8. DeepSeek-R1: Best-in-Class for Reasoning-Enhanced Tasks

DeepSeek-R1, when used with Chain-of-Thought prompts, outperformed all other models in reasoning-intensive tasks:

Classifying complex multi-sentence arguments
Identifying subtle logical relations (e.g., analogy, cause-effect)
Explaining classification rationale clearly

This suggests DeepSeek-R1’s RL-based training gives it an edge when reasoning chains are essential to task completion.

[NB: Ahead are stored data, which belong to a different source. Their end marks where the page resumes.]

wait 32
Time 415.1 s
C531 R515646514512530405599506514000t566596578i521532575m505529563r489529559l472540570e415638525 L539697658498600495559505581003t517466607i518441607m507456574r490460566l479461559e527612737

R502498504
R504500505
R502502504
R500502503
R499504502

9. Comparative Results and Analysis

Model	Args.me Accuracy	UKP Accuracy	CoT Gain (%)
GPT-4o	91.2%	88.1%	+4.5%
DeepSeek-R1 (CoT)	89.5%	89.7%	+7.8%
LLaMA-2-70B	86.4%	84.3%	+3.2%
GPT-3.5	85.1%	82.5%	+3.5%
DeepSeek-R1 (Standard)	83.8%	85.9%	—

10. Common Error Types Observed Across LLMs

Despite high performance, all models exhibited systematic errors:

Over-classification: Labeling non-argumentative text as claims
Confusion between premise and claim: Especially in one-liners
Missing contextual cues: When argument spans multiple sentences
Incorrect stance detection: Due to sarcasm or negation
Prompt misunderstanding: Over-reliance on shallow keywords

These highlight the fragility of prompt-based models in nuanced cases.

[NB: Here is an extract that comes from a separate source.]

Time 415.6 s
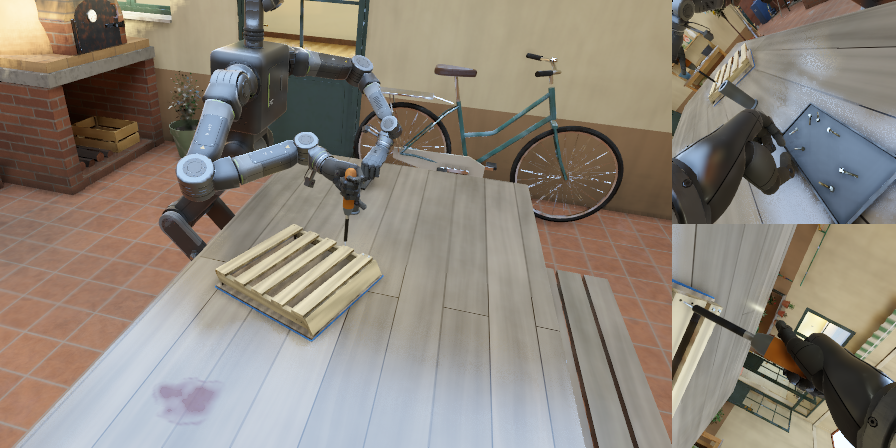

11. Chain-of-Thought Prompting: Strengths and Limitations

Strengths:

Improved transparency
Reduced hallucination
More robust in noisy data (e.g., Reddit threads)

Limitations:

Adds latency during inference
Sometimes leads to verbose but incorrect answers
Fails on implicit reasoning unless trained for it

12. Dataset Weaknesses and Recommendations for Improvement

Args.me:

Contains overlapping claims/premises
Lacks clarity in annotation guidelines
Improvement: Filter for linguistic clarity and contradiction types

UKP:

Heavily curated, less domain-diverse
Improvement: Introduce multilingual and real-world debates

Better datasets will lead to less bias and stronger generalization.

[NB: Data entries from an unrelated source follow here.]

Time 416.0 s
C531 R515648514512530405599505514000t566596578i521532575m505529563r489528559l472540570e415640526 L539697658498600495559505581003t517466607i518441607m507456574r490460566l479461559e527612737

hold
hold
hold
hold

13. Insights from Args.me Dataset

GPT-4o handled informal logic and rhetorical questions better
DeepSeek-R1 excelled in cross-topic generalization
CoT prompts significantly helped models filter irrelevant details

14. Insights from UKP Dataset

Tasks like stance relation saw marked improvement with CoT
DeepSeek-R1 demonstrated strongest recall in rebuttal detection
LLaMA models struggled with complex rebuttals or implicit premises

15. Practical Implications: LegalTech, Education, Policy Debate

LLMs capable of reliable argument classification can be used for:

Legal Brief Analysis: Distinguish claims and evidential support
Debate Scoring: Automatically evaluate student arguments
Online Moderation: Filter inflammatory vs. constructive claims
Journalism Tools: Highlight bias or weak premises

16. Opportunities for Prompt Engineering Improvements

This study suggests new prompt strategies:

Multi-turn prompting: “What would a critic say about this claim?”
Dialogic framing: Model a debate between AI personas
Emotion-neutralization: Strip affective language before classification
Prompt-chaining: Classify → explain → verify

17. The Future of Argument Mining with LLMs

Upcoming directions include:

Few-shot + retrieval-augmented argument classification
Multimodal argument mining (text + image + video)
Cross-lingual argument detection
Agentic LLMs that can participate in live debates and justify claims

LLMs like DeepSeek-R1 and GPT-4o may soon transform automated reasoning.

18. Limitations of the Study

Only English datasets were used
Evaluations rely on preexisting annotations (which may have bias)
Cost and latency of GPT-4o/DeepSeek inference not measured
Prompt tuning was manual, not learned

19. Conclusion

This comprehensive study demonstrates that LLMs are effective tools for argument classification, but their performance varies based on model architecture, prompt design, and task complexity.

GPT-4o leads in out-of-the-box classification.
DeepSeek-R1, with reasoning enhancements, dominates in complex tasks.
Prompt engineering remains a key lever for further improvement.

By identifying strengths, weaknesses, and opportunities, this paper lays the groundwork for better integration of LLMs in education, legal analysis, journalism, and AI agents for critical thinking.